Europe takes centre stage for the global LNG market

A mild winter and well covered positions across Asian buyers have caused a sharp slowdown in demand for spot Asian cargos during the first half of winter.  LNG trading desks have been focused on Europe as an outlet for long portfolios.  This has driven down the Asian / TTF spread (reflecting lower cargo value for Asian delivery) and caused a sharp increase in European LNG imports.  The increase in imports has been focused on the liquid markets across NW Europe (NL, UK and to some degree FR).

Focus on China masks impressive South Korean LNG demand growth

The market focus in 2018 was firmly on Chinese LNG demand growing at record speed.  This somewhat drew attention away from South Korea’s LNG demand growth which in 2018 grew by ~10 bcma (> 20% higher in 2018 vs 2017).  The primary driver of the surge in LNG demand was the power sector.   A series of nuclear shutdowns (caused by a scandal over faulty parts) caused a surge in gas demand from the power sector.

Storage auctions reflect stagnation

The chart shows clearing prices for the GasTerra virtual storage contract, auctioned biannually on ICE. This is the most mature & transparent price benchmark for storage capacity value in Europe.  And it doesn’t paint a pretty picture for seasonal storage on the Continent.  Capacity prices have stagnated across the last 5 years at or close to intrinsic value (driven by the prevailing summer/winter price spread).  The premium of capacity prices over the TTF summer/winter spread (~0.8 €/MWh) primarily reflect additional intrinsic value from monthly shape (rather than extrinsic value).

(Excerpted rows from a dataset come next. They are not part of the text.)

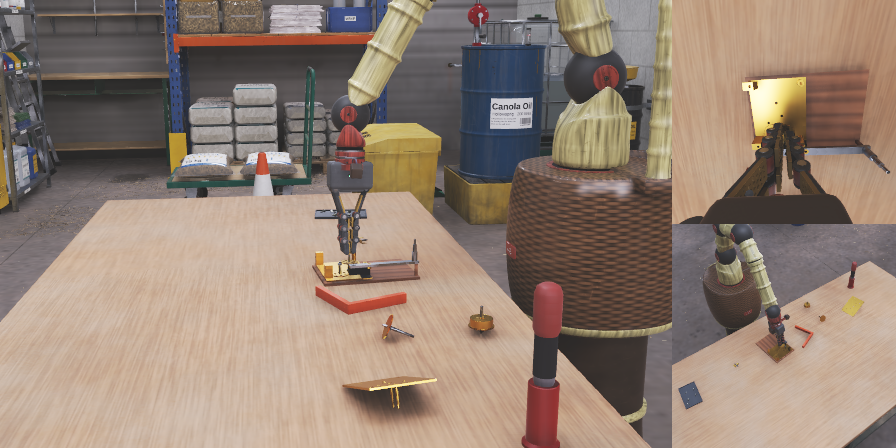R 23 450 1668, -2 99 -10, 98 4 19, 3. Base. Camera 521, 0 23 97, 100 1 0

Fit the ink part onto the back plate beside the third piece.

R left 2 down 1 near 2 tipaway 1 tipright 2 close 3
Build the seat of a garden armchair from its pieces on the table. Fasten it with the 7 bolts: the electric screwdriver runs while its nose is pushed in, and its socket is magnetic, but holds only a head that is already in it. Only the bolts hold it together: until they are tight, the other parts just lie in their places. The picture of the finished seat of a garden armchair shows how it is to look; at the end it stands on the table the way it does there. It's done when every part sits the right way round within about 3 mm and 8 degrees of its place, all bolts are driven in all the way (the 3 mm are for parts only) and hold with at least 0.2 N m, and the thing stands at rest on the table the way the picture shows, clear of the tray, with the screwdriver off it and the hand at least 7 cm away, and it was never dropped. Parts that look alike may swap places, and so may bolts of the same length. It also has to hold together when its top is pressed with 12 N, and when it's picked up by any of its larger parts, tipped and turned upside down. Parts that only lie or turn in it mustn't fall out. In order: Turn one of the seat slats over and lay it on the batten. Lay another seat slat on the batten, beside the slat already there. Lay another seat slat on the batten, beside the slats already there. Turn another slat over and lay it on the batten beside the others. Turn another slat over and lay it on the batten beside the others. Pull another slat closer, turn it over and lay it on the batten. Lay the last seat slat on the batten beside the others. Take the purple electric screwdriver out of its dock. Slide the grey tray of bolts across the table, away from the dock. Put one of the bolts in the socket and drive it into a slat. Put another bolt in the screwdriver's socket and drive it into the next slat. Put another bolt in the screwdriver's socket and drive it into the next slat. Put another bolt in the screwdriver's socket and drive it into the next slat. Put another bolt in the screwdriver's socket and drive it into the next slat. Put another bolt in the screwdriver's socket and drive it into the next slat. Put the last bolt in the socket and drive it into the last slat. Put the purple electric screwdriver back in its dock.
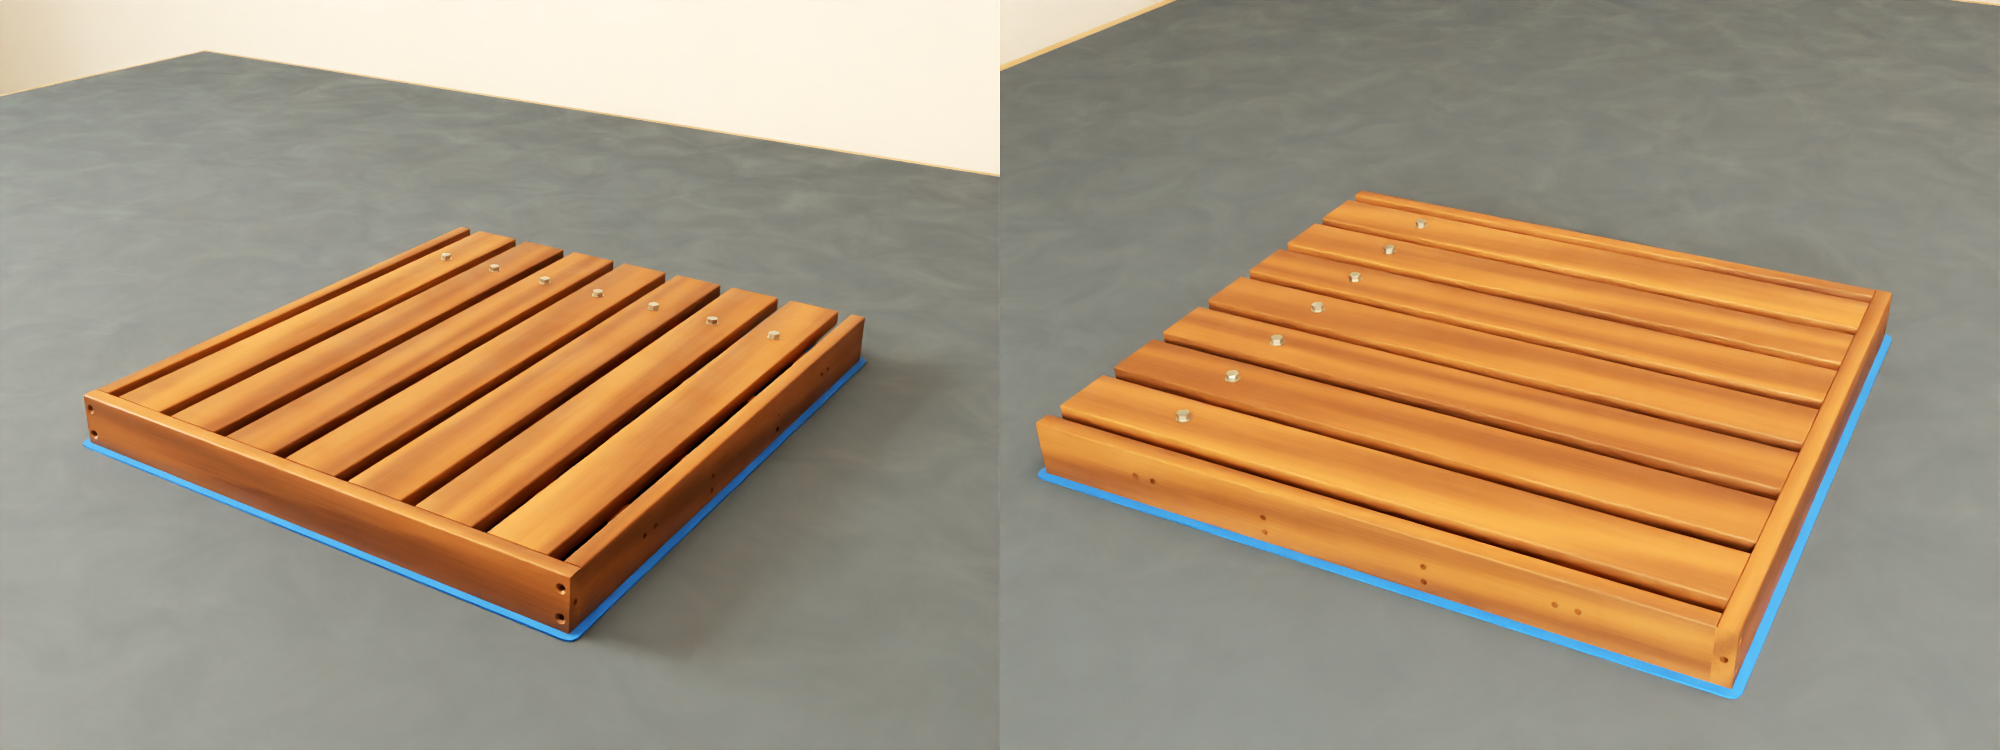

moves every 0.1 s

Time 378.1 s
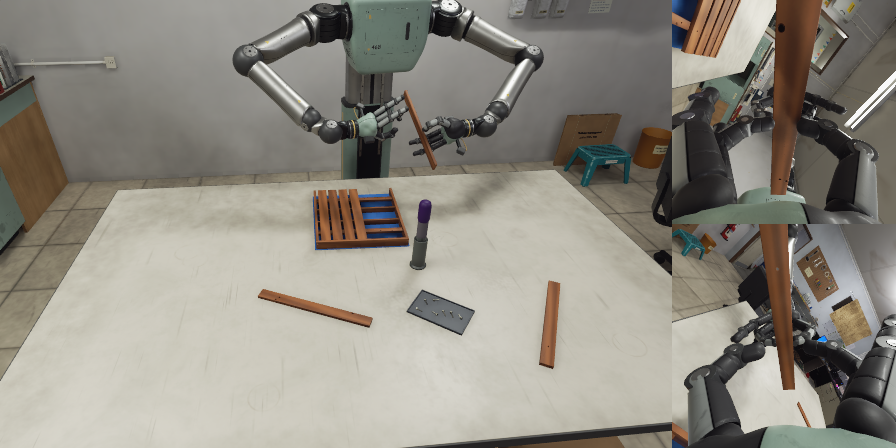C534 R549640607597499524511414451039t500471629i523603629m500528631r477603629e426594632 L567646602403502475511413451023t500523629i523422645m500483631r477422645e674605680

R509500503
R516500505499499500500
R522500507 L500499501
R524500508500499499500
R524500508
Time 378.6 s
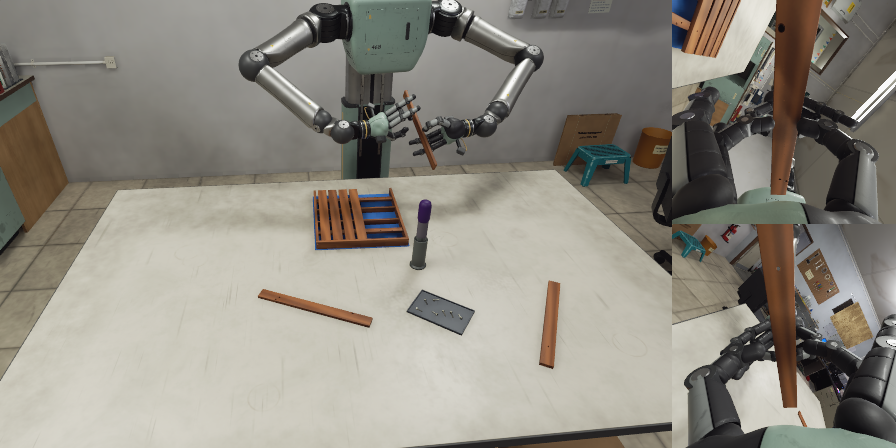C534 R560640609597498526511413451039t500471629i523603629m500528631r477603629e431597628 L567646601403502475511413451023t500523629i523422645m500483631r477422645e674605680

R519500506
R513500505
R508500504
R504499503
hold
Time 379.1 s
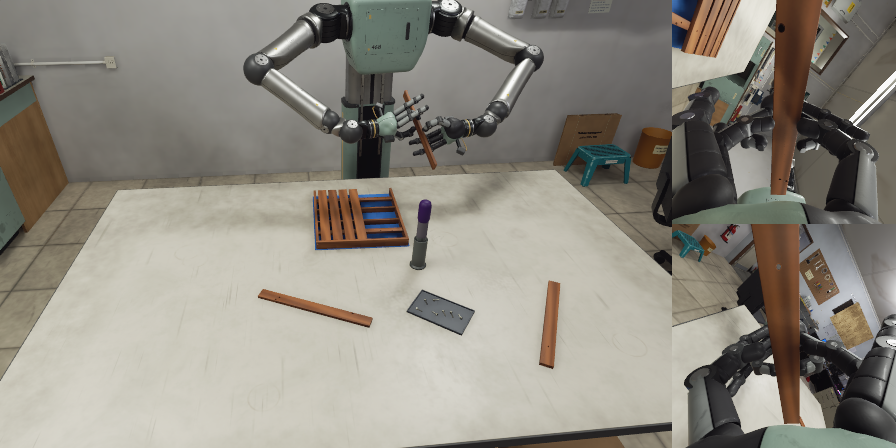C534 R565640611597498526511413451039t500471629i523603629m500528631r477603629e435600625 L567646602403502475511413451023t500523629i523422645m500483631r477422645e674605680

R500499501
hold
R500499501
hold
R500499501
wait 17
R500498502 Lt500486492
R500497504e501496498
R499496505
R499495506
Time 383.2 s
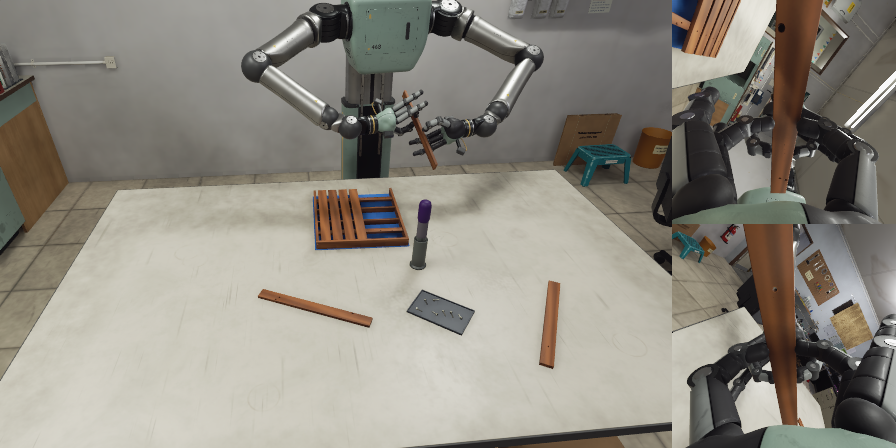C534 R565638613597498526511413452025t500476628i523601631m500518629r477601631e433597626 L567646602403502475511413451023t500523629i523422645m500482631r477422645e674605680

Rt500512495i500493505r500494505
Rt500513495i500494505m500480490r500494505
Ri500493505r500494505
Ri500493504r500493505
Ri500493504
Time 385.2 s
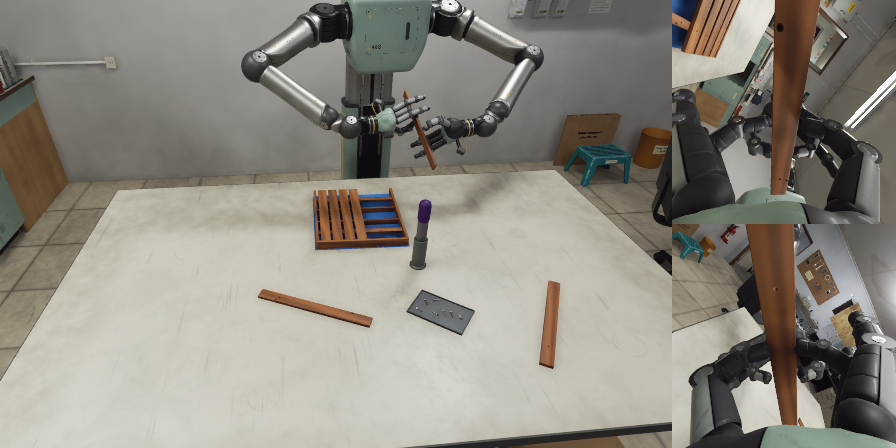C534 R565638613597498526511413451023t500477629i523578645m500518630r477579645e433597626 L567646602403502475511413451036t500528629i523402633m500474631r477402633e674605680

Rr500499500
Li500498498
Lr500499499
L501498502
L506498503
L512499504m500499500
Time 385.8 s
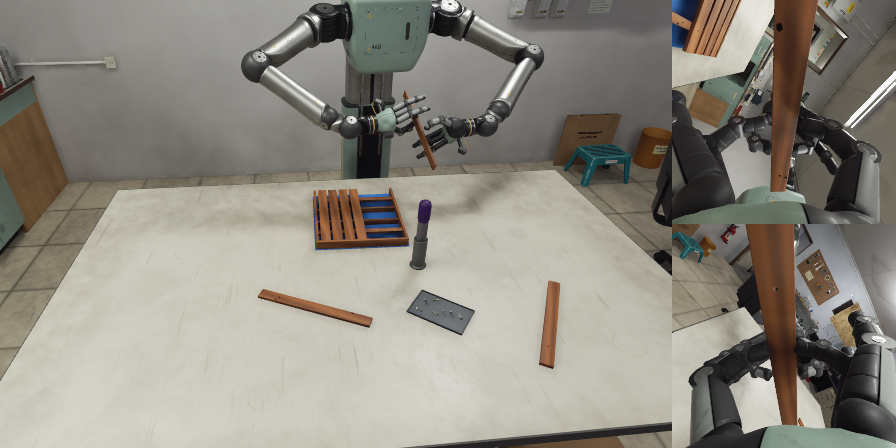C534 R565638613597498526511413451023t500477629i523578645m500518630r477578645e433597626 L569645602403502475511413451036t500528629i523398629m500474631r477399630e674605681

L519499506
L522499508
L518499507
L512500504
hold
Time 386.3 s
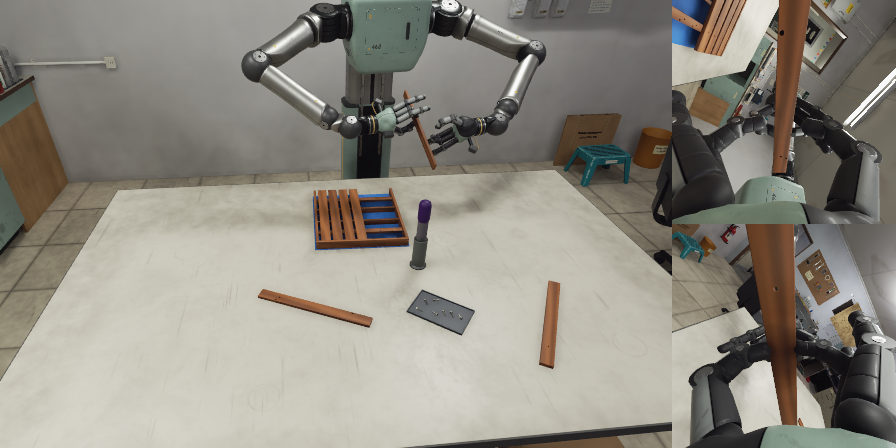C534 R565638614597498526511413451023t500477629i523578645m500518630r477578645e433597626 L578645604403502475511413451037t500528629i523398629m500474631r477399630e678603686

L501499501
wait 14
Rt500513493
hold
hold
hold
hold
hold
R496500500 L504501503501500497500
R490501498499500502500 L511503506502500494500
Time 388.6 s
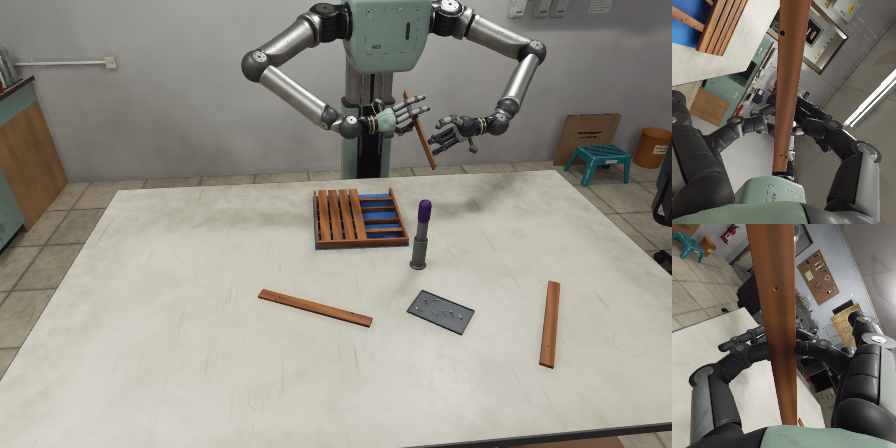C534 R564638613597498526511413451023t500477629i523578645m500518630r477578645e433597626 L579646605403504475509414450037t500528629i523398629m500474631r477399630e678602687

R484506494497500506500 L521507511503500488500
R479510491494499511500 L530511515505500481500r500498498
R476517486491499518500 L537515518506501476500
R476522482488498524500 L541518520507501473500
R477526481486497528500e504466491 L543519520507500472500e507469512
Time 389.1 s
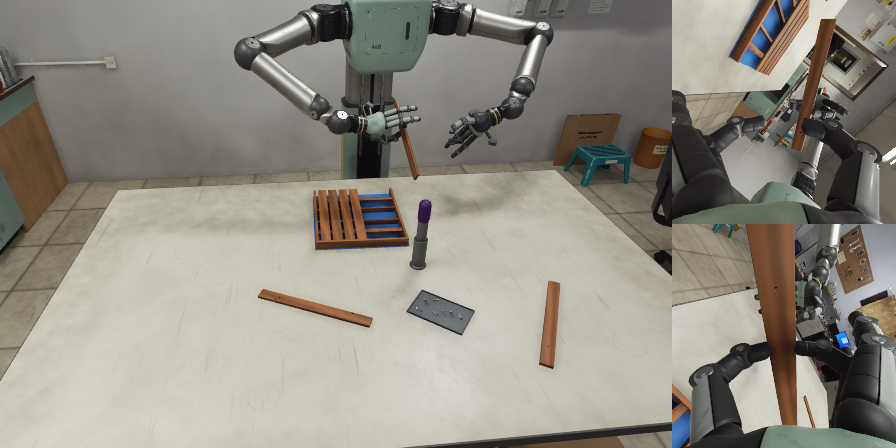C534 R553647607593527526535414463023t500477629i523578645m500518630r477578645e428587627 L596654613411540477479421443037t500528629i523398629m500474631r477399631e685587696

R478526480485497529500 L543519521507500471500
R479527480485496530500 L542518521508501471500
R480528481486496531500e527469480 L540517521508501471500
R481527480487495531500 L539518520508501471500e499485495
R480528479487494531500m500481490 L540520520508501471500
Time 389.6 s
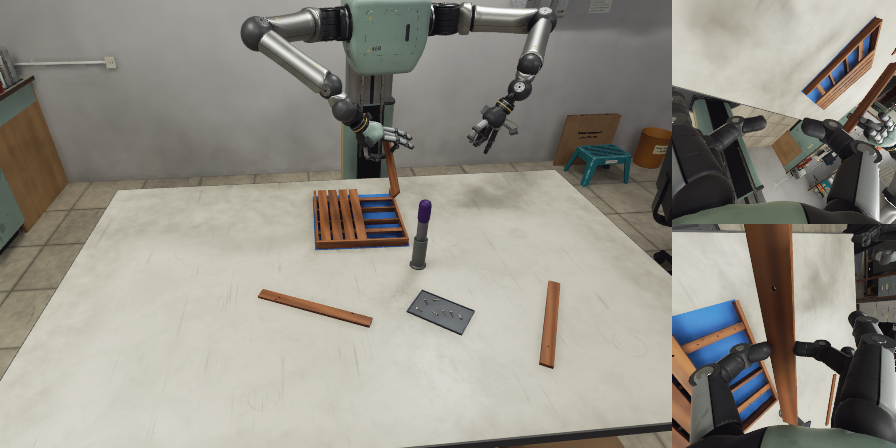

Asian spot LNG volatility rising

Growth in price responsive LNG supply is driving an increasingly important relationship between TTF & Asian spot LNG prices. The chart shows an analysis of historical volatility of the SGX Singapore Sling LNG price (annual & seasons). Asian spot price volatility can be seen rising in 2018 versus previous years.  The chart also shows structurally higher LNG spot price volatility in winter than summer. It will be interesting to see the extent to which this trend continues across the current winter.